Da sprach ich Wie meinst du aber, Diotima,
ist also Eros häßlich und schlecht? – Und sie,
Willst du dich nicht Frevels enthalten? Oder meinst du, was nicht
schön ist das sei notwendig häßlich? –
Allerdings wohl. – Auch was nicht weise das töricht? oder
hast du nicht gemerkt, daß es etwas mitten inne gibt zwischen
Weisheit und Torheit? – Was wäre das? – Wenn man
richtig vorstellt ohne jedoch Rechenschaft davon geben zu können,
weißt du nicht daß das weder Wissen ist, denn wie könnte
etwas grundloses eine Erkenntnis sein? noch auch Unverstand, denn da
sie doch das wahre enthält, wie könnte sie Unverstand sein?
Also ist offenbar die richtige Vorstellung so etwas zwischen Einsicht
und Unverstand. – Richtig, sprach ich. – Folgere also
nicht was nicht schön ist sei häßlich, noch was nicht
gut sei schlecht. Eben so auch vom Eros, da du doch selbst
eingestehst er sei weder gut noch schön, glaube deshalb dennoch
nicht, daß er häßlich und schlecht sein müsse,
sondern etwas, sagte sie, zwischen beiden. – Aber das, sprach
ich, wird doch von allen eingestanden, daß er ein großer
Gott ist. – Von allen nichtwissenden, sprach sie, meinst du,
oder auch von den Wissenden? – Von allen insgesamt. – Da
lachte sie und sagte, Und wie, Sokrates,
könnte wohl von denen eingestanden werden, daß er ein
großer Gott sei, welche behaupten es sei überall kein
Gott? – Wer sind doch die, fragte ich? – Einer davon bist
du, sagte sie, und eine ich. – Da sprach ich, wie meinst du
doch dies? – Und sie antwortete, Ganz natürlich. Denn sage
mir nur, meinst du nicht, daß alle Götter glückselig
und schön sind? oder hättest du das Herz zu sagen, daß
irgend ein Gott nicht schön und glückselig sei? –
Beim Zeus, ich gewiß nicht, sprach ich. – Und glückselig
nennst du doch die das Schöne und Gute besitzen? –
Freilich. – Vom Eros aber hast du doch eingestanden, daß
er aus Bedürfnis des Schönen und Guten eben das begehre
dessen er bedürftig ist? – Das habe ich eingestanden. –
Wie konnte also ein Gott sein der unbegabt ist mit Schönem und
Gutem? – Auf keine Weise wie es scheint. – Siehst du nun,
sagte sie, daß auch du den Eros für keinen Gott hältst?

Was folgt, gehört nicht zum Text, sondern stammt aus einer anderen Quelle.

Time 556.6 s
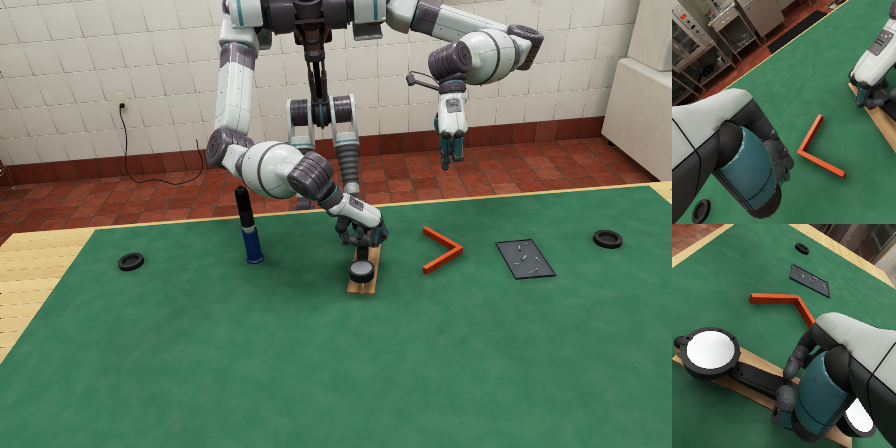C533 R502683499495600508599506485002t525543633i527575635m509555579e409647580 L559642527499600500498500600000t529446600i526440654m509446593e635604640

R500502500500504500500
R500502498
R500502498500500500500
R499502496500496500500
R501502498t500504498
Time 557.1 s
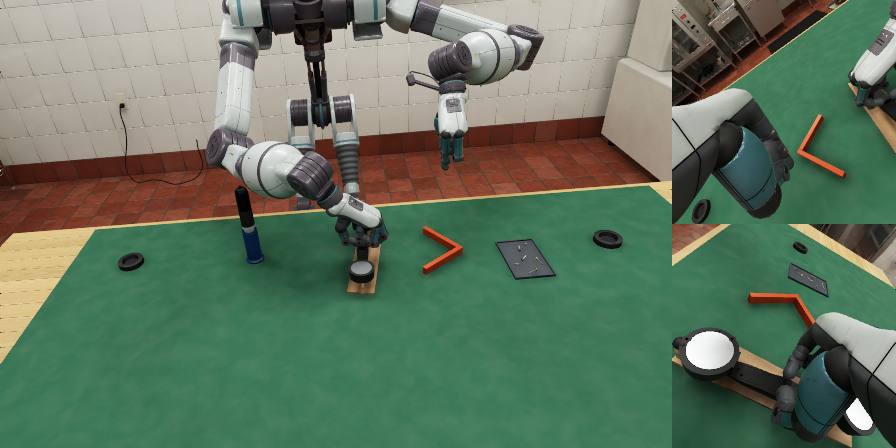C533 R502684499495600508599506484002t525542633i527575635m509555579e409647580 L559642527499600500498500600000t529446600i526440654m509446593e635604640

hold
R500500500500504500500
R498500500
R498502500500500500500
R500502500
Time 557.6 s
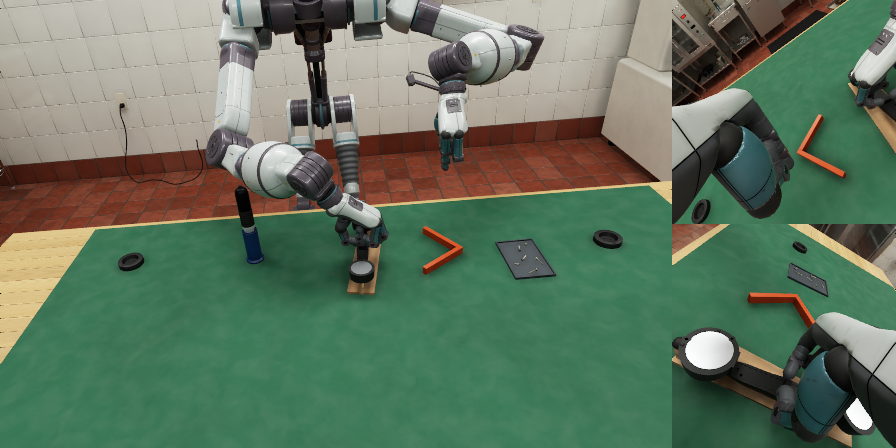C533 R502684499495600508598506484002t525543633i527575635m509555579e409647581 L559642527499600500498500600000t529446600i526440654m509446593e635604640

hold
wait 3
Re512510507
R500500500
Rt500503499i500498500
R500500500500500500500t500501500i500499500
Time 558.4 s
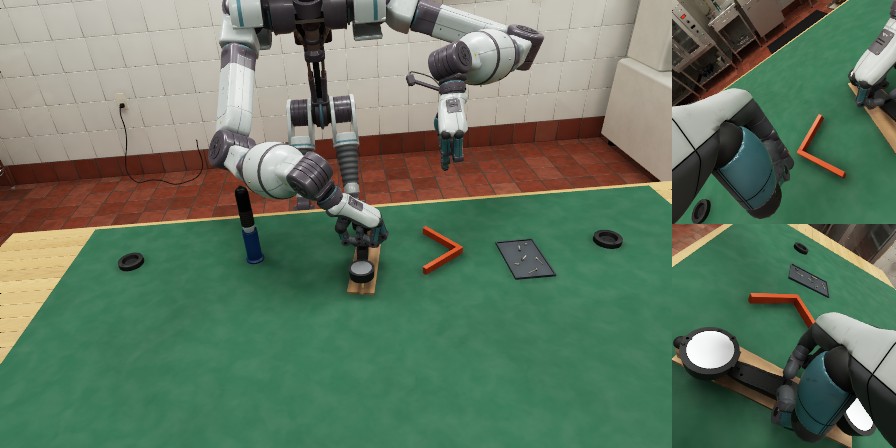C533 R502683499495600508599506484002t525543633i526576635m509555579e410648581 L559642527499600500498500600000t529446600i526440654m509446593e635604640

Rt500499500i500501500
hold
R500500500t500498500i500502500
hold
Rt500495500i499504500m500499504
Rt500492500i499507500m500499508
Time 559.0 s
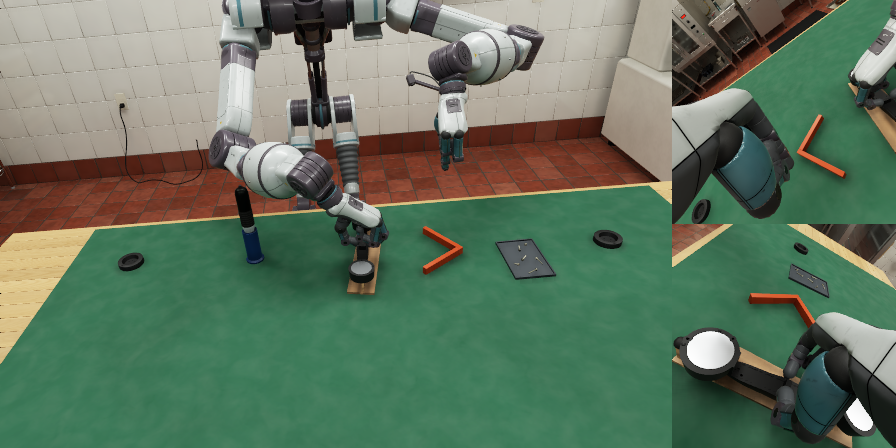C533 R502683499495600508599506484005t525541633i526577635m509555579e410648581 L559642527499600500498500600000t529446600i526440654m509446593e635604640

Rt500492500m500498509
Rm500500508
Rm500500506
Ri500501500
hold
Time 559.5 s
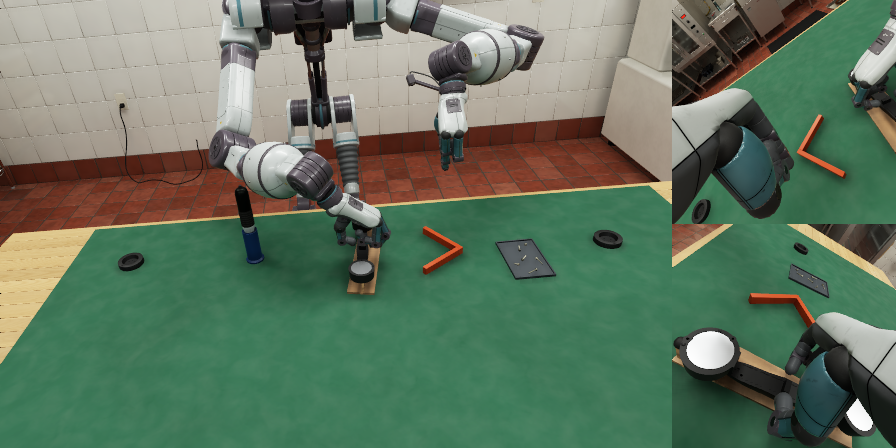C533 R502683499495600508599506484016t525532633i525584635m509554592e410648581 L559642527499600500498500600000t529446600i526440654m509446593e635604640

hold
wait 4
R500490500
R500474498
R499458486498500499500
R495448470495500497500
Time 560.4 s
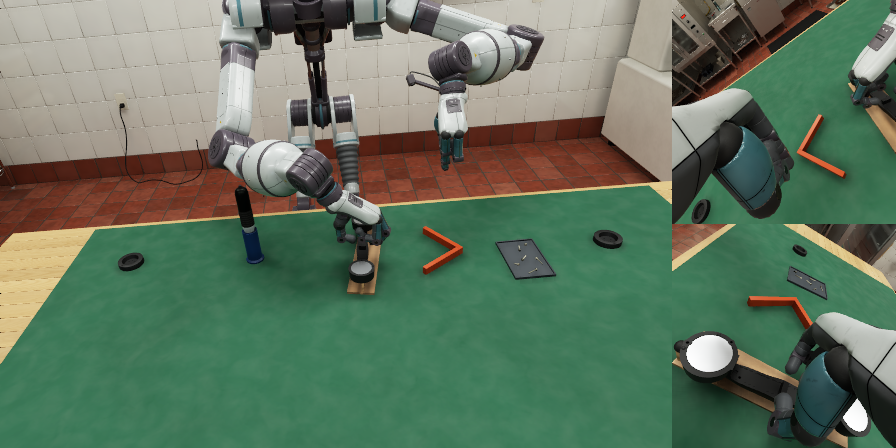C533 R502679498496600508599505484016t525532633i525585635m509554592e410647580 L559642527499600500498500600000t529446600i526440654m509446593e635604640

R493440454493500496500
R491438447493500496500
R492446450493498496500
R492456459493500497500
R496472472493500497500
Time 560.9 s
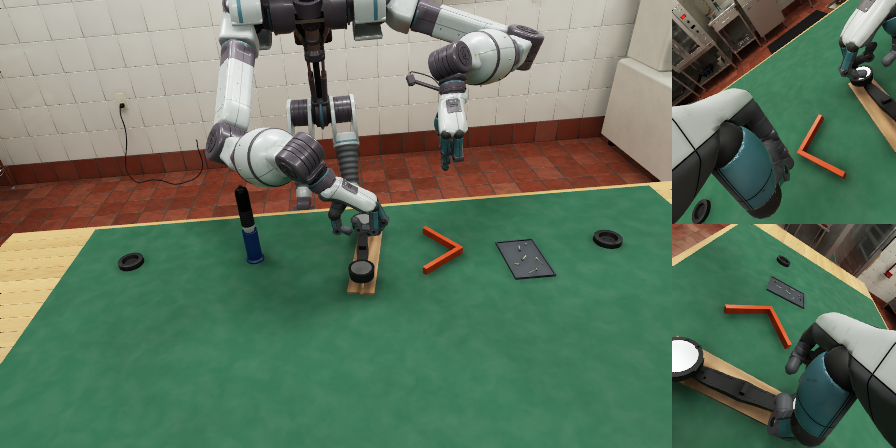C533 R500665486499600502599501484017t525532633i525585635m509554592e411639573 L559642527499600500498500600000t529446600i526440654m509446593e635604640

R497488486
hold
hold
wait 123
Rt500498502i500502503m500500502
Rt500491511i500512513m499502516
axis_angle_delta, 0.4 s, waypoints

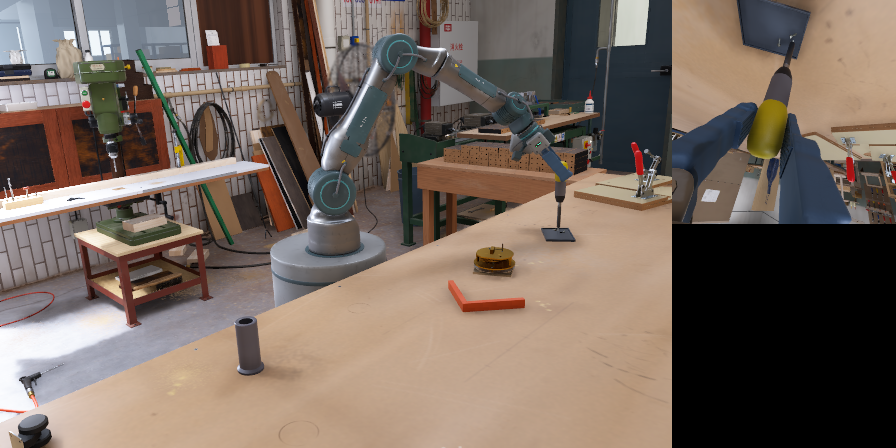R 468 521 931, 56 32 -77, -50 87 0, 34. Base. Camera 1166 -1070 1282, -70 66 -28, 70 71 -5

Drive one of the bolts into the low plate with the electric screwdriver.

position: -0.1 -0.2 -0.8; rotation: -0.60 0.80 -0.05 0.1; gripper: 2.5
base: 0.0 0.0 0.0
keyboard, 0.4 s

– Was wäre also, sprach ich, Eros? etwa sterblich? –
Keinesweges. – Aber was denn? – Wie oben, sagte sie,
zwischen dem sterblichen und unsterblichen. – Was also, o
Diotima? – Ein großer Dämon,
o Sokrates. Denn alles Dämonische
ist zwischen Gott und dem sterblichen. – Und was für eine
Verrichtung, sprach ich, hat es? – Zu verdolmetschen und zu
überbringen den Göttern was von den Menschen und den
Menschen was von den Göttern kommt, der Einen Gebete und Opfer,
und der Andern Befehle und Vergeltung der Opfer. In der Mitte
zwischen beiden ist es also die Ergänzung, daß nun das
Ganze in sich selbst verbunden ist. Und durch dies Dämonische
geht auch alle Weissagung, und die Kunst der Priester in Bezug auf
Opfer Weihungen und Besprechungen und allerlei Wahrsagung und
Bezauberung. Denn Gott verkehrt nicht mit Menschen; sondern aller
Umgang und Gespräch der Götter mit den Menschen geschieht
durch dieses sowohl im Wachen als im Schlaf. Wer sich nun hierauf
versteht der ist ein dämonischer Mann, wer aber nur auf andere
Dinge oder irgend auf Künste und Handarbeiten, der ist ein
gemeiner. Solcher Dämonen oder Geister nun gibt es viele und von
vielerlei Art, einer aber von ihnen ist auch Eros. –
Wer aber,
fragte ich, ist sein Vater und seine Mutter? – Weitläuftiger,
sprach sie, ist dies zwar zu erzählen; doch will ich es dir
sagen. Als nämlich Aphrodite geboren war schmauseten die Götter,
und unter den übrigen auch Poros der Sohn der Metis. Als sie nun
abgespeist, kam um sich etwas zu erbetteln, da es doch festlich
herging, auch Penia, und stand an der Türe. Poros nun, berauscht
vom Nektar, denn Wein gab es noch nicht, ging in den Garten des Zeus
hinaus und schwer und müde wie er war schlief er ein. Penia nun,
die ihrer Dürftigkeit wegen den Anschlag faßte ein Kind
mit Poros zu erzeugen, legte sich zu ihm und empfing den Eros.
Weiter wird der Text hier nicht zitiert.